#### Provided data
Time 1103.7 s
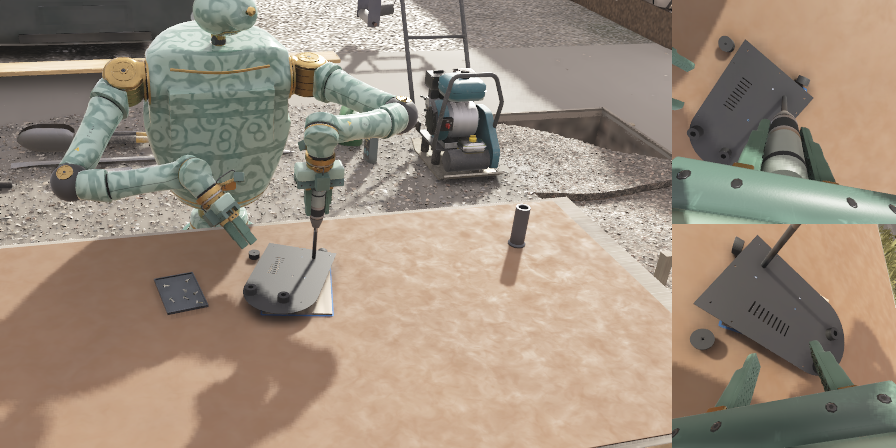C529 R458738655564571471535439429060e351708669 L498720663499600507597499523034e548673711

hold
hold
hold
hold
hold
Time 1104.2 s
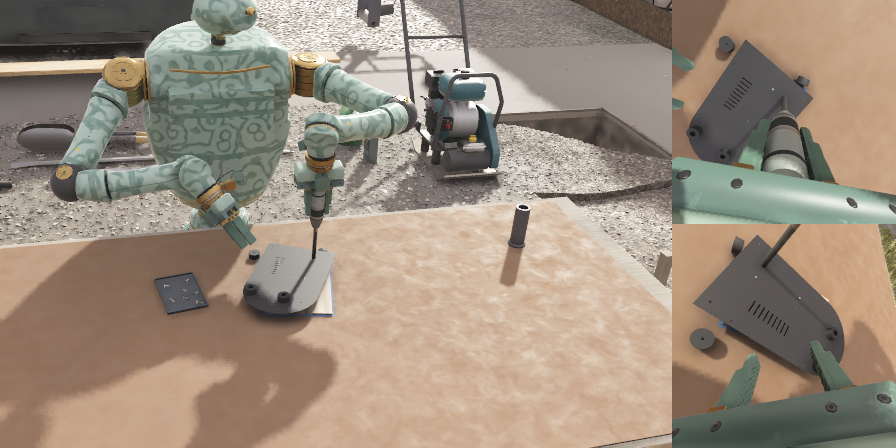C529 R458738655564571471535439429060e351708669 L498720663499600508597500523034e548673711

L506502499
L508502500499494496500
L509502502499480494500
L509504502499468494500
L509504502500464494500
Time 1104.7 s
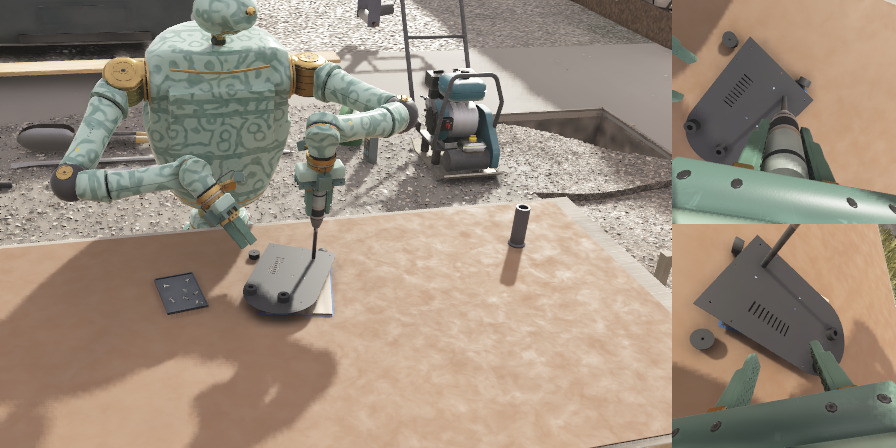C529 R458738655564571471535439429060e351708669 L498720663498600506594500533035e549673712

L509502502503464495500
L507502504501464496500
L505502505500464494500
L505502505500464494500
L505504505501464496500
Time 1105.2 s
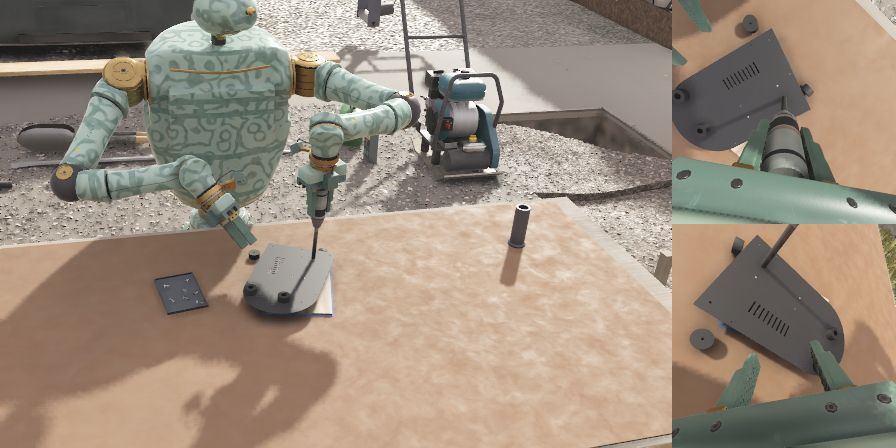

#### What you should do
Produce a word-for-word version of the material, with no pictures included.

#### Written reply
Time 1103.7 s
C529 R458738655564571471535439429060e351708669 L498720663499600507597499523034e548673711

hold
hold
hold
hold
hold
Time 1104.2 s
C529 R458738655564571471535439429060e351708669 L498720663499600508597500523034e548673711

L506502499
L508502500499494496500
L509502502499480494500
L509504502499468494500
L509504502500464494500
Time 1104.7 s
C529 R458738655564571471535439429060e351708669 L498720663498600506594500533035e549673712

L509502502503464495500
L507502504501464496500
L505502505500464494500
L505502505500464494500
L505504505501464496500
Time 1105.2 s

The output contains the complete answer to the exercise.